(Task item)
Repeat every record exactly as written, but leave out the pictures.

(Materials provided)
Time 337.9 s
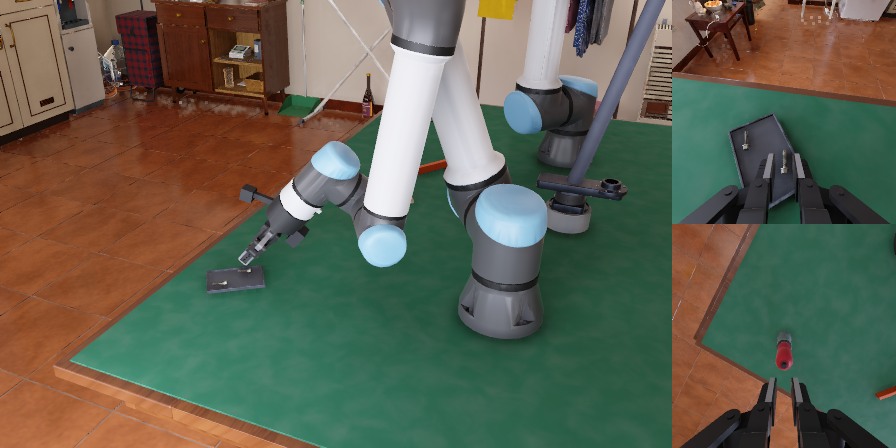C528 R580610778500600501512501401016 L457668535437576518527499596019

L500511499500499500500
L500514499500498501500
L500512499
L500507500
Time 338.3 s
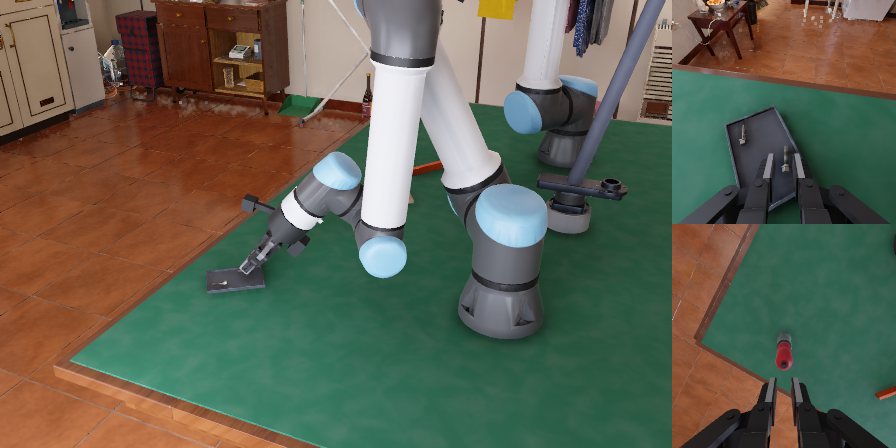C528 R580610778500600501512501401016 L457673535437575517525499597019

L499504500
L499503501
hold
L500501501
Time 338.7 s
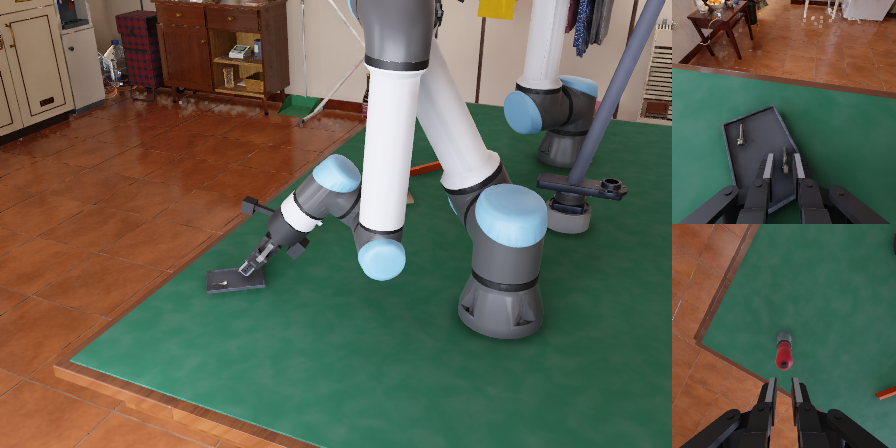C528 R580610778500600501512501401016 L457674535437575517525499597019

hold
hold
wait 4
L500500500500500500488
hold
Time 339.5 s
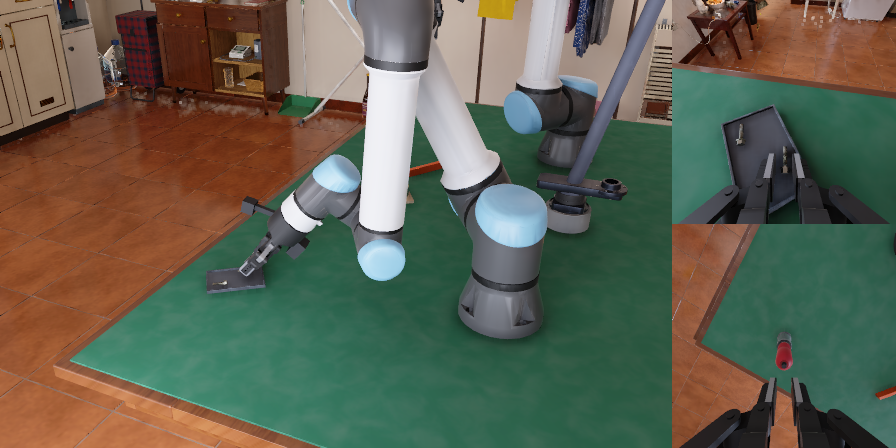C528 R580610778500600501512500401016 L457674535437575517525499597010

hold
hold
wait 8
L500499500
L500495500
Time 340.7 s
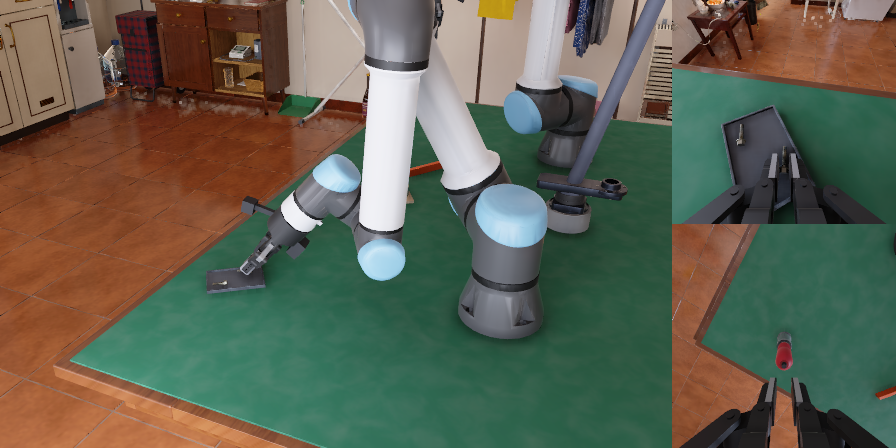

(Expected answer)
Time 337.9 s
C528 R580610778500600501512501401016 L457668535437576518527499596019

L500511499500499500500
L500514499500498501500
L500512499
L500507500
Time 338.3 s
C528 R580610778500600501512501401016 L457673535437575517525499597019

L499504500
L499503501
hold
L500501501
Time 338.7 s
C528 R580610778500600501512501401016 L457674535437575517525499597019

hold
hold
wait 4
L500500500500500500488
hold
Time 339.5 s
C528 R580610778500600501512500401016 L457674535437575517525499597010

hold
hold
wait 8
L500499500
L500495500
Time 340.7 s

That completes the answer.